When Arbitrage Is Not Really Arbitrage… And When It Is Chris DeMuth Jr

There were two features of KMI buying EP that made this an arbitrage worthy of the name arbitrage. First, KMI was an expensive stock to borrow, which kept the spread artificially wide. Secondly, EP shareholders were getting paid in part in a KMI warrant. These two features had a peculiar interaction that opened up an opportunity which we exploited and it was created by the behavior of our counterparties based on narrow mandates as opposed to anything that the merging companies were doing. Since it wasn’t economic to short KMI against EP, many merger arbitrage funds shorted the when-issued warrant. Because of the when-issued mechanism, shorting this warrant was easy and liquid. But therein lay the opportunity. Because they were doing what came easily instead of what was price-sensitive, this trade crushed the price of the warrants. So, while we were already EP holders, we also bought a significant number of the warrants at a price that was a fraction of the value that any warrant model would assign them. To lay off some of the directional risk of KMI, which we basically liked, we wrote a modest number of calls on the equity. In this case, the deal closed and we captured over $3 of spread beneath the merger consideration. Once the deal closed, the equity settled at a price low enough that our calls expired worthless. The warrants? We paid under a dollar for the warrants based on our average of the warrants that we bought in the when issued market and the warrants that we bought via our EP position. Today they trade for over three times that amount.

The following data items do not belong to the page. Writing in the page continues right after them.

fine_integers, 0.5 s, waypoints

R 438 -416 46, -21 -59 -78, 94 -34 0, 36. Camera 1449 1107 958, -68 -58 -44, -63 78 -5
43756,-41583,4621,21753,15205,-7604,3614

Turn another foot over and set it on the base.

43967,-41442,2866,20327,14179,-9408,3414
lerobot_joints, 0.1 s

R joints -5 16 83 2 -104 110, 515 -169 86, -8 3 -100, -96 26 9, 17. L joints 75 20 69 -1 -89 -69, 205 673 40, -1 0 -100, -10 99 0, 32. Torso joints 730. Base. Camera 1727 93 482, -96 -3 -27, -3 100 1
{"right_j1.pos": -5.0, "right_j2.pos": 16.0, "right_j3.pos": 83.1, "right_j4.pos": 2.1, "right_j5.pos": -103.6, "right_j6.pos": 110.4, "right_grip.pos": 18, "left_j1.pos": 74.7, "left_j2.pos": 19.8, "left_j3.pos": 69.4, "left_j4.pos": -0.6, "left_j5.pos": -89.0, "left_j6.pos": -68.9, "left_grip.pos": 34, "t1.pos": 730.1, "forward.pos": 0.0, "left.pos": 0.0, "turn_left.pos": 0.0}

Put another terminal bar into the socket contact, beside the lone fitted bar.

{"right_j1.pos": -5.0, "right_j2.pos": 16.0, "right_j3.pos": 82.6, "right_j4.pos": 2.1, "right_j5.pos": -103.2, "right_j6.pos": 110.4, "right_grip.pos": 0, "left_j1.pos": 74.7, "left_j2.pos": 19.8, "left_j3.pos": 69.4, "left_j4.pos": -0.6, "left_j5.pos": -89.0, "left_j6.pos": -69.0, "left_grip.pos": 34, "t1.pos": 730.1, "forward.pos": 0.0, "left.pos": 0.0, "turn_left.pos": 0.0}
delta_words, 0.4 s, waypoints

In closing, here is a brief thought about when merger arbitrage is and isn’t true arbitrage. If a merger arbitrage fund absolutely feels the need to lay off deal risk through shorting a buyer’s stock and would not otherwise participate, this is probably not true arbitrage, this is instead speculating on time and risk weighted deal outcomes. Only when such hedging is unnecessary, when one is in the rare instance of buying a security at a discount to its value in a deal or without a deal can the name arbitrage properly apply. Popular hedge fund strategies first emerged because conventional active money management was self-defeating. Over time, those popular hedge fund strategies themselves became self-defeating. Such is the way of markets. Now, to find a durable advantage we are left probing the spaces between the narrow mandates and agency problems rife within the hedge fund world itself.

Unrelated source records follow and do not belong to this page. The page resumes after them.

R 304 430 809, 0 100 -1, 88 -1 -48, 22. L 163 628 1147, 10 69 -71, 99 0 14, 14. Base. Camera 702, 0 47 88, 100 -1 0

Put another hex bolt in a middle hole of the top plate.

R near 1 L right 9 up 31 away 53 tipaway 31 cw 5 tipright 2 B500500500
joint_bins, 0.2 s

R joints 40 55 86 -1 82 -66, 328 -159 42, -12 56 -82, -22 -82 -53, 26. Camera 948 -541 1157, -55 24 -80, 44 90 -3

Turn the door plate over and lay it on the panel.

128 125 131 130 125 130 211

Disclosure: I have no positions in any stocks mentioned, and no plans to initiate any positions within the next 72 hours.

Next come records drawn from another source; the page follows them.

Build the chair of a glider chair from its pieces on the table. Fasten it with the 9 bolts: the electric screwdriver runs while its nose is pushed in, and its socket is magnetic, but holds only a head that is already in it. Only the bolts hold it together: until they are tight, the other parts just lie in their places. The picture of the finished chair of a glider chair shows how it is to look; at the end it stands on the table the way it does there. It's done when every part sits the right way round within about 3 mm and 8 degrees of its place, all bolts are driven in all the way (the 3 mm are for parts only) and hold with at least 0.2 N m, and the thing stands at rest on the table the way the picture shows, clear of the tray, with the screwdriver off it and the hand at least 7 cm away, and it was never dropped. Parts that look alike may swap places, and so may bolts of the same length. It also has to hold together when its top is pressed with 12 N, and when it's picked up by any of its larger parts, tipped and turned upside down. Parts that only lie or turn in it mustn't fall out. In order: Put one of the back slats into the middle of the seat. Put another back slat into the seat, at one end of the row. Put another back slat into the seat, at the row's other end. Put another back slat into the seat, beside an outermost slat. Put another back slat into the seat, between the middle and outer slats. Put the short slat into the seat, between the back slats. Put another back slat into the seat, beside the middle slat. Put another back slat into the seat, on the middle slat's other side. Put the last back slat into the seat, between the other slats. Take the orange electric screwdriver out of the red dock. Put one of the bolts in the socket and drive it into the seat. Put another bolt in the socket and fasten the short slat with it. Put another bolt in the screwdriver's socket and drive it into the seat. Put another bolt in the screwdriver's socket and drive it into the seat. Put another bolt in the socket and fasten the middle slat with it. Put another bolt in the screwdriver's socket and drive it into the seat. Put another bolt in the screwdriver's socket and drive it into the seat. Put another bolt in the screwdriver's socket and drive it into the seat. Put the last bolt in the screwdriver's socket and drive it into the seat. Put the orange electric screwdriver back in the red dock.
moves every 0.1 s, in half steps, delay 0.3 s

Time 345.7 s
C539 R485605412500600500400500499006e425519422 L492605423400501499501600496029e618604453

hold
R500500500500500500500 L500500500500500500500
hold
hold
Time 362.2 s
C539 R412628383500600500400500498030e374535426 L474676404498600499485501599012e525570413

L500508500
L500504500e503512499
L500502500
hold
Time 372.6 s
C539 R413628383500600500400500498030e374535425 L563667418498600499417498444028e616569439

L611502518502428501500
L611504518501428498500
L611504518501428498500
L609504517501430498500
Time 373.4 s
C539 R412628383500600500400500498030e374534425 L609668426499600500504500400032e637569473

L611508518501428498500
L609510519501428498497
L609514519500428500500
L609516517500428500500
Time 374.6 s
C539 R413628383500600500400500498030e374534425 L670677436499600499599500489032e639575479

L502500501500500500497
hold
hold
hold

Additional disclosure: Chris DeMuth Jr is a portfolio manager at Rangeley Capital, a partnership that invests with a margin of safety by buying securities at deep discounts to their intrinsic value and unlocking that value through corporate events. In order to maximize total returns for our partners, we reserve the right to make investment decisions regarding any security without further notification except where such notification is required by law.